2015 ISAKOS Biennial Congress Paper #172

ACL Degeneration as an Early Marker of Future Osteoarthritic Changes in the Knee

Eric Duerr, BS, Pittsburgh, Pennsylvania UNITED STATES
Amir Ata Rahnemai Azar, MD, Pittsburgh, PA UNITED STATES
Freddie H. Fu, MD, Pittsburgh, PA UNITED STATES
James J. Irrgang, PT, PhD, FAPTA, Pittsburgh, Pennsylvania UNITED STATES

University of Pittsburgh, Pittsburgh, Pennsylvania, USA

FDA Status Not Applicable

Summary: This study provides evidence in support of an association between degeneration of the posterolateral (PL) bundle of the ACL, as indicated increased MRI signal intensity and the development of symptomatic radiographic knee osteoarthritis within 4 years.




Atraumatic degeneration of the ACL is prevalent in knees with osteoarthritis (OA).1 The posterolateral (PL) bundle is degenerated more often and to a higher degree than the anteromedial (AM) bundle.2 These degenerative changes can precede or initiate the development of OA.3 The primary aim of this study is to determine if degeneration of the AM and/or PL bundles predicts the future development of symptomatic, radiographic knee OA.

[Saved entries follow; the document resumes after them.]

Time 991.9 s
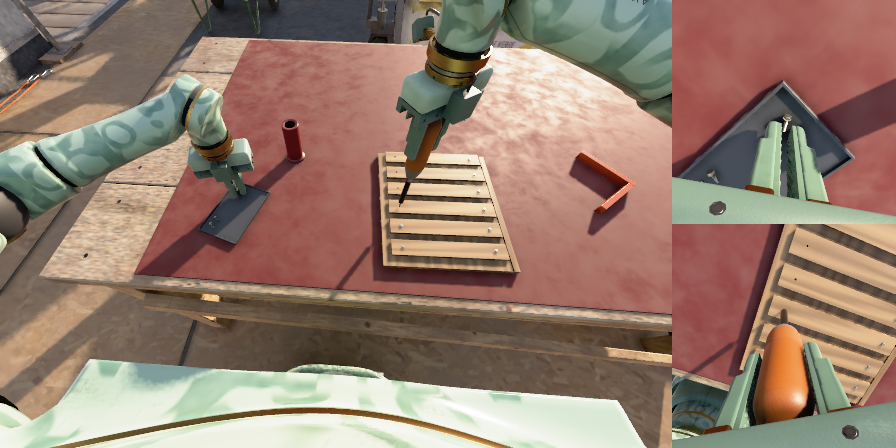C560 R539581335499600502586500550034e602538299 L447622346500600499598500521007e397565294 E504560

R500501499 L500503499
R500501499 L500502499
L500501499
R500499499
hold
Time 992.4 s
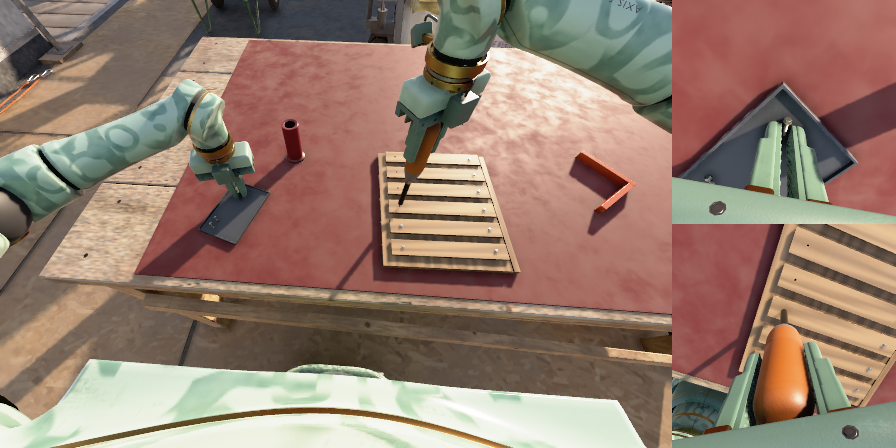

This case-control study included subjects from the “incidence” cohort of the Osteoarthritis Initiative (OAI), which is a prospective longitudinal study of individuals at “elevated risk” of developing OA over 4 years. Knees were determined to have OA if both symptoms and radiographic findings were present. Ninety-eight subjects with (cases) and 98 controls without symptomatic, radiographic OA at the end of 4 years were selected and matched for sex, age and BMI. Subjects were excluded if they had a partial or complete ACL tear on baseline MRI. Baseline-levels of ACL degeneration were quantified using MRI signal intensity as a marker of degeneration. MRI signal intensities were standardized using the signal/noise quotient (SNQ): SNQ = (signal ACL – signal patellar tendon) / signal air. SNQs of the proximal, mid and distal portions of the AM and PL bundles were calculated. The mean SNQ for each bundle were also calculated by averaging all portions of each bundle. The measurements were made by 2 independent masked raters. Statistical analysis included paired t-tests to determine differences in the SNQs of the AM vs. PL bundles and differences in cases vs. controls. Intra-class correlation coefficients (ICCs) were calculated to determine reliability using 10% of subjects.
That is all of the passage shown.